Image Credit: fechi fajardo via Flickr

Next Tuesday, September 25 is National Voter Registrtaion Day. I know, YOU are registered to vote, but what about your parents, grandparents, younger cousins, aunties and uncles? Election season is a great opportunity to educate our kids about how democracy works, but it’s also a good time to talk to older relatives or those who have recently become citizens. I’ve written about voting a lot this fall, but registering our family is more important than ever this election cycle. There are 18 million Asians in America, yet we have the lowest rate of voter registration — with only 55% of us registered. That is not just an Asian F, that’s flat out failing. In other words, we are total underachievers when it comes to voting.

Besides being an extremely close race, new voter ID laws could have some special impacts for Asian Americans, particularly if they are newly naturalized citizens or have limited English skills. That means those voters face a chance of being urned away at the polls. It could be someone you know. Maybe your grandmother. And of the questions your kids may have about the elections, you don’t want one them to be “Why can’t grandma vote?”

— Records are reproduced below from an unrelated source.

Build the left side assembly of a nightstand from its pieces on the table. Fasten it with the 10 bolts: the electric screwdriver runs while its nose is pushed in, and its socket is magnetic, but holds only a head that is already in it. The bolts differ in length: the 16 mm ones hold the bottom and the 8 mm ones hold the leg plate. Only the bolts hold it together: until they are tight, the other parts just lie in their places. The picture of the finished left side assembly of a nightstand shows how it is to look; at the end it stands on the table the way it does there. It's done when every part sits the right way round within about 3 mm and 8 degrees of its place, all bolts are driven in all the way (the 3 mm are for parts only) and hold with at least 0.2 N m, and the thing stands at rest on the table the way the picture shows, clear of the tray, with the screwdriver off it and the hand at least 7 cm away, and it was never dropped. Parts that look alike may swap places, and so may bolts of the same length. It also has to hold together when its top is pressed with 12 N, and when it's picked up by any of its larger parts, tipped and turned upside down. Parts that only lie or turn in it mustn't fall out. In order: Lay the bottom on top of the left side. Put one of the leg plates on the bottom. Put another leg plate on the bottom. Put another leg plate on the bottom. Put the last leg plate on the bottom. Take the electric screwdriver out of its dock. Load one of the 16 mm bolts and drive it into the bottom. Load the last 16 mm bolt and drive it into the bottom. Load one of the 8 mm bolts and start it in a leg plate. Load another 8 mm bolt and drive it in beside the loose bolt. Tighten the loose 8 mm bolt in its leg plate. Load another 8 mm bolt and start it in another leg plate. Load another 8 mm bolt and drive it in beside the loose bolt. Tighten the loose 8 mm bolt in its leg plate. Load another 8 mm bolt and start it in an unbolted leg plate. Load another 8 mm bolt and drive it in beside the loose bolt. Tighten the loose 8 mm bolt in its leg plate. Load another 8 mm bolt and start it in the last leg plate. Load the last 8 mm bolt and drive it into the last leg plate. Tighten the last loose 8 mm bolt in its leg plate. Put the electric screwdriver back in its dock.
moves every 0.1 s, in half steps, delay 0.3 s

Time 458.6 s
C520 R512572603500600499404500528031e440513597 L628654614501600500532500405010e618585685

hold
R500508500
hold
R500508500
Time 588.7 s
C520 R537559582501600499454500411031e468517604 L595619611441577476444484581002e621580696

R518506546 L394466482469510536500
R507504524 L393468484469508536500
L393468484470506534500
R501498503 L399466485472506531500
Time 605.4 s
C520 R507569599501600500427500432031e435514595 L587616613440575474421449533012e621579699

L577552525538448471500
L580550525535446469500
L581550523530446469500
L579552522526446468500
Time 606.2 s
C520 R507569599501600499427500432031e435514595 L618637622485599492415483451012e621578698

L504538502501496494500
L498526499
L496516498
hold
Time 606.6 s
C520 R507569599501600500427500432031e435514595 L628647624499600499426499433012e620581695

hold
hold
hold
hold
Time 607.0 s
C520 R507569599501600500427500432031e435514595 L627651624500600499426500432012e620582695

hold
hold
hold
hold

The Asian American Justice Center is joining a coalition of civil rights and faith groups in working to make sure everyone has the information they need to make sure their vote counts.According to Mee Moua, Executive Director of the Asian American Justice Council, “Twenty percent of Asian Americans lack a government ID, compared with 8% of whites.”

 

Things You Might Not Know About Asian Americans and Voting:
  • Anyone with an Asian name knows they often get mangled in documents. On a recent story on NPR’s Tell Me More, one caller talked about how her hyphenated Korean name is often misspelled, or the two parts of her first name get scrambled up.
  • 3/4 of Asian voters don’t speak English as a first language.
  • Student IDs do not count as valid forms of identification in many states with new Voter ID laws.

 

For more information, visit 18 Million Rising, a broad coalition to promote Asian Pacific Islander American civic engagement.

So register to vote and tell your family and friends to do so, too. You can even sign up online by clicking on the red white and blue Register to Vote logo on the right side of this page. Of course, you don’t have to be Asian American to vote, but I thought I’d take this chance to remind our extended family as Asian political issues do not get that much coverage in the mainstream media. And in case you to see how not voting could impact people like you, check out this hilarious video “Does Your Asian Mom Vote?!” from The Fung Bros.

Comments

    • says

      Yes, it’s surprising. If you’re around mostly educated Asians who have been in the US for some time, you might get the impression that most Asians are politically knowledgeable. Unfortunately, that’s not the case for everyone. If everyone spreads the word to a few people around them — aunts and uncles, hairdresser, people who work at restaurants you frequent — that would get the word out!